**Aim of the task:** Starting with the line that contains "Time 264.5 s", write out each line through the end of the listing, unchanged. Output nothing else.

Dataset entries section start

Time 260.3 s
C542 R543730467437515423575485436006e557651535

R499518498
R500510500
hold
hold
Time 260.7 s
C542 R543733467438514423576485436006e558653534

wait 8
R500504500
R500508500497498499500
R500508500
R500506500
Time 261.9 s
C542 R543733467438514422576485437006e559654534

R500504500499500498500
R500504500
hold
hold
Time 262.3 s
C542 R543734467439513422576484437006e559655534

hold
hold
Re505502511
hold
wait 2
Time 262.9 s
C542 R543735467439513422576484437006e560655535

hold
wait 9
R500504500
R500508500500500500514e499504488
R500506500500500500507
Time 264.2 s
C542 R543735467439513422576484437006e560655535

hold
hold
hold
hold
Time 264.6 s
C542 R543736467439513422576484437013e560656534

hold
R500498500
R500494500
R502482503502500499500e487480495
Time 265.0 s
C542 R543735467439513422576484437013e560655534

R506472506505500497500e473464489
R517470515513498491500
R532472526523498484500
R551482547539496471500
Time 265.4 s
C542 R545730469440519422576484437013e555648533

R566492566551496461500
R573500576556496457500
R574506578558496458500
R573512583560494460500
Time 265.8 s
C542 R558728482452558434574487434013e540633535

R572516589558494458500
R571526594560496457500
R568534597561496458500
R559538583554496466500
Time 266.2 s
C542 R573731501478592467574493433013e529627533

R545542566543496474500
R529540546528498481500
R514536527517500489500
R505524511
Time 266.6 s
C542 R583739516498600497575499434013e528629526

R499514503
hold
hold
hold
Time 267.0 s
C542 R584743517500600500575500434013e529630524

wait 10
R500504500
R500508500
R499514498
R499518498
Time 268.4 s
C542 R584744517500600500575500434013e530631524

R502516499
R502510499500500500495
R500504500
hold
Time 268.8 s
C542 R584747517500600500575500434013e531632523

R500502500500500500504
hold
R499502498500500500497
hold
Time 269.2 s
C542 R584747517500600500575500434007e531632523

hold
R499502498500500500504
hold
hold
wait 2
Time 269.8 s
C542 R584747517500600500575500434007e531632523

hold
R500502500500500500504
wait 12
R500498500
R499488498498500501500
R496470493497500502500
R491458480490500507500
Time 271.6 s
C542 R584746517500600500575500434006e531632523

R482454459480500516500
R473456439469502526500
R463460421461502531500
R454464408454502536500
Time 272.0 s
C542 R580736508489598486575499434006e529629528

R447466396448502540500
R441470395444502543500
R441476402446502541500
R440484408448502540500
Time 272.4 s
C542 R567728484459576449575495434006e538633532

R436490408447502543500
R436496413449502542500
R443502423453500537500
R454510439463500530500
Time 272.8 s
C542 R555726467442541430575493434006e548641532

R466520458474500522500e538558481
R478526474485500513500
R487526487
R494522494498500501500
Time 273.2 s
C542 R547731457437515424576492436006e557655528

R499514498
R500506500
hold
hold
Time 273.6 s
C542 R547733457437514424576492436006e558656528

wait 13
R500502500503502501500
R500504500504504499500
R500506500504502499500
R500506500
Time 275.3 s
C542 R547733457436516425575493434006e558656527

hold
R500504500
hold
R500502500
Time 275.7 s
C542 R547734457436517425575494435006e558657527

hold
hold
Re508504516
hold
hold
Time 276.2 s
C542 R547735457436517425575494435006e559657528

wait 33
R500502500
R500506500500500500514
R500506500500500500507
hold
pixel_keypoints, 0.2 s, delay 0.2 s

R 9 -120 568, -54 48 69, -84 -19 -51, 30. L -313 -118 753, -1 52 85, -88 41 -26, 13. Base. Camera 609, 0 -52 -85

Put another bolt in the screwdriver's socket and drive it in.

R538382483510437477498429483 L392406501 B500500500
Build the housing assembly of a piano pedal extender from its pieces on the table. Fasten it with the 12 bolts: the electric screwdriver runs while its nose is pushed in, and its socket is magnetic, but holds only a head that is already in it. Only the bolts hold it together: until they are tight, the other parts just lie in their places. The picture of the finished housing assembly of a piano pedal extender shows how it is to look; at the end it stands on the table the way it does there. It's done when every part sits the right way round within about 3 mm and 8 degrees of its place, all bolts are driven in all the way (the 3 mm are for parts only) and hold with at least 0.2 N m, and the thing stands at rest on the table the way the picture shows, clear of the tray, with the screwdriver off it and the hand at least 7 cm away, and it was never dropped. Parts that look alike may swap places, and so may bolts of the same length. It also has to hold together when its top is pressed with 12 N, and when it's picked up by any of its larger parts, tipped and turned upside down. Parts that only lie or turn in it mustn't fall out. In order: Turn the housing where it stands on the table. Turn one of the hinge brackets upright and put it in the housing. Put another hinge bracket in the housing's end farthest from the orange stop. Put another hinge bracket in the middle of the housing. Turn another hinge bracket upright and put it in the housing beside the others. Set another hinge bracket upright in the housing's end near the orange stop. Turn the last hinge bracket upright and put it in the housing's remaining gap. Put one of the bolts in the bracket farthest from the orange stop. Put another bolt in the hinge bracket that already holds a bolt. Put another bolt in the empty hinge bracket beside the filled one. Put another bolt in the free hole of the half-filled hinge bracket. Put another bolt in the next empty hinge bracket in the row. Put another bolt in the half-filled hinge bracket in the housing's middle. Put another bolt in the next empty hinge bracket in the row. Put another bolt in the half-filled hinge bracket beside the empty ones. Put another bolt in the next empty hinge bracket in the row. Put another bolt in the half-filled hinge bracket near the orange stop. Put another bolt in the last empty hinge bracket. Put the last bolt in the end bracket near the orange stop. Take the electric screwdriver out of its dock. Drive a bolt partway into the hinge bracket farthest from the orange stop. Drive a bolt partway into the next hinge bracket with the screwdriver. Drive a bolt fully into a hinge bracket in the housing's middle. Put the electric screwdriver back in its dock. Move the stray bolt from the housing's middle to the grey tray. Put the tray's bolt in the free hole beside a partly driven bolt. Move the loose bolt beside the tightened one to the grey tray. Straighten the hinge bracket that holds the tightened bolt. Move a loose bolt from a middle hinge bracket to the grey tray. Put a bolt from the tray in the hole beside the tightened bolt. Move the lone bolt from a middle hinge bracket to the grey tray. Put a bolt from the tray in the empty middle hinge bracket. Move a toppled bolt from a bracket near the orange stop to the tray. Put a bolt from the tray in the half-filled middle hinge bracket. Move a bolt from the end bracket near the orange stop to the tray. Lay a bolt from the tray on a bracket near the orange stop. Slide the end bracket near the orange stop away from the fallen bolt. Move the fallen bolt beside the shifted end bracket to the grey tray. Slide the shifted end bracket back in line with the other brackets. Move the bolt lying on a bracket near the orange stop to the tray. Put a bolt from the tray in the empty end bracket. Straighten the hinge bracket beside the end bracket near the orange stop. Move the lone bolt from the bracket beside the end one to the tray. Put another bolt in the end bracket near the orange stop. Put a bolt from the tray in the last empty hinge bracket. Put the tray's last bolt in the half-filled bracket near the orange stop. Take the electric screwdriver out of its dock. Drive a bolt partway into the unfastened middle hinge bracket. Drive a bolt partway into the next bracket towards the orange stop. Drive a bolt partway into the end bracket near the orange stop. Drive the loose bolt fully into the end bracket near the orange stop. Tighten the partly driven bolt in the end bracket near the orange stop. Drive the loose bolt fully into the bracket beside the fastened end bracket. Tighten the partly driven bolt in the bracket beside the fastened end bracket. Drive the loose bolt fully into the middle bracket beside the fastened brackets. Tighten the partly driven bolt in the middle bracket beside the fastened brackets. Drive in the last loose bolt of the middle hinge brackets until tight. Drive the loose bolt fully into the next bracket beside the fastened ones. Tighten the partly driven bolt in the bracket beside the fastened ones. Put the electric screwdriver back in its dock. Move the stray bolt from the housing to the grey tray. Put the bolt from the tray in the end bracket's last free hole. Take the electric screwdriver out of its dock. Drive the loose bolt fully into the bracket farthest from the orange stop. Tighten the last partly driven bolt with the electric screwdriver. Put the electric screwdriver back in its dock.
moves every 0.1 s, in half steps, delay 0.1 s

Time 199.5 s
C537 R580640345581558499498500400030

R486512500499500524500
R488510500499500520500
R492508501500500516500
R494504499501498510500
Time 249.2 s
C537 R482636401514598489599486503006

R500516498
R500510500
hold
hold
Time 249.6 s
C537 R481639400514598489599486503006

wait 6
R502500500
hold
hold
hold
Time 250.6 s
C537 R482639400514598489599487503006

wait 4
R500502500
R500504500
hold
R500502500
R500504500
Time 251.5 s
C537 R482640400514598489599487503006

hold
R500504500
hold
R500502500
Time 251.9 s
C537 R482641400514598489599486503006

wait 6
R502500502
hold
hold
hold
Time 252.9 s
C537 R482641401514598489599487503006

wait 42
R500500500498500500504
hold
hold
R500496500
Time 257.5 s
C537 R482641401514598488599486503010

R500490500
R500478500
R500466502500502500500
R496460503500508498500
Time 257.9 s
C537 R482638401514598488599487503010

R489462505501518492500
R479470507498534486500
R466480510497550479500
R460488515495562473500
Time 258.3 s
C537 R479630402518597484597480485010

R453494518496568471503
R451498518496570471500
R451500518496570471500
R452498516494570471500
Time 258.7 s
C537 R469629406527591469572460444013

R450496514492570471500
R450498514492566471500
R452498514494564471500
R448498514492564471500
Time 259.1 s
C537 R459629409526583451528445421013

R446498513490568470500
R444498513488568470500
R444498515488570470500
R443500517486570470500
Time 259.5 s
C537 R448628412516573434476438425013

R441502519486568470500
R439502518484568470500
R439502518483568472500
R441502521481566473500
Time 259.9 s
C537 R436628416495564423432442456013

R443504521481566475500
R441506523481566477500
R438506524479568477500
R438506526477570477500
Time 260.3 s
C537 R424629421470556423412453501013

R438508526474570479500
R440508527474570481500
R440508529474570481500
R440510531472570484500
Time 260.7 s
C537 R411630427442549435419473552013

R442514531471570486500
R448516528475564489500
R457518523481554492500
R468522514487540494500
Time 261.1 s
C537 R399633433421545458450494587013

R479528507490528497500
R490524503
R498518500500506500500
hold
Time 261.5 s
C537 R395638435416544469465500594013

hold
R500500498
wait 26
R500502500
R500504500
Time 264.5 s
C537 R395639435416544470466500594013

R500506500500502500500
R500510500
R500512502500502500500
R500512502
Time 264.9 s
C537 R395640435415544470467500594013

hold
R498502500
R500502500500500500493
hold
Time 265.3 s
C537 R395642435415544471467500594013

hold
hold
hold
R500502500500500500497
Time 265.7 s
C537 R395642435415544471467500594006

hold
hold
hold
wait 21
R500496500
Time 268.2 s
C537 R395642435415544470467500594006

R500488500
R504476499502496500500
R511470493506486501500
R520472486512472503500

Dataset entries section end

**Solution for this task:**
Time 264.5 s
C537 R395639435416544470466500594013

R500506500500502500500
R500510500
R500512502500502500500
R500512502
Time 264.9 s
C537 R395640435415544470467500594013

hold
R498502500
R500502500500500500493
hold
Time 265.3 s
C537 R395642435415544471467500594013

hold
hold
hold
R500502500500500500497
Time 265.7 s
C537 R395642435415544471467500594006

hold
hold
hold
wait 21
R500496500
Time 268.2 s
C537 R395642435415544470467500594006

R500488500
R504476499502496500500
R511470493506486501500
R520472486512472503500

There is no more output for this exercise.